What brings happiness?
For the human race?
Ultimately, happiness is a result of the friendships and relationships we cultivate and the peace that comes with knowing God. Happiness is a result of giving to others.
For me personally, happiness is being surrounded by the innocence of children. Happiness is teaching. Happiness is the written word—whether it be written by me or by others. I can’t tell you how many times I have thanked God for William Faulkner, or the other brilliant authors I admire. I’m not the least bit embarrassed or ashamed to admit that I re-read the books I write for joy because stories move me. They stir my heart and they make me joyful.
What is the most important gift we can give another human being?
When we open up enough to share our secrets and our flaws, yes, we are making ourselves vulnerable but we are also opening the door to trust.
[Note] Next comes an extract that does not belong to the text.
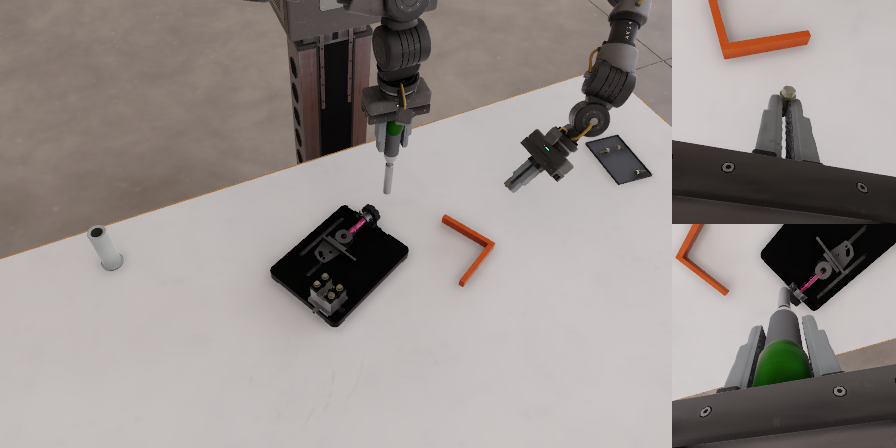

We are telling that person that we trust them enough to show them our unedited, scarred selves. Doing this encourages that person to do the same with us and that creates a relationship that has the capacity to alter lives. My life has been changed by strangers who took one extra moment to see me. My life has been changed by people close to me who made sure I understood I was a priority. Truly, we are relational creatures: we were made to interact on real and honest levels. When we do that, we find fulfillment, peace, love, acceptance and happiness.
Are you afraid to die?
I used to be very afraid of dying—-not because of what comes after but because I was afraid my girls would not remember me and would therefore never really know how much their mother loved them. Now that they are at the age of remembering, however, the fear of death has subsided. Do you know that I don’t know what it is like to go one full year without intense pain? It’s hard enough to find a single day without pain. I don’t know what I would do in a place as pain-free and awe-inspiring as heaven. I am rather certain I would feel as though I were in a dream. Being catapulted into a place of unquestionable peace and comfort and warmth makes me happy. Mark Twain once said, “The fear of death follows from the fear of life. A man who lives fully is prepared to die at any time.”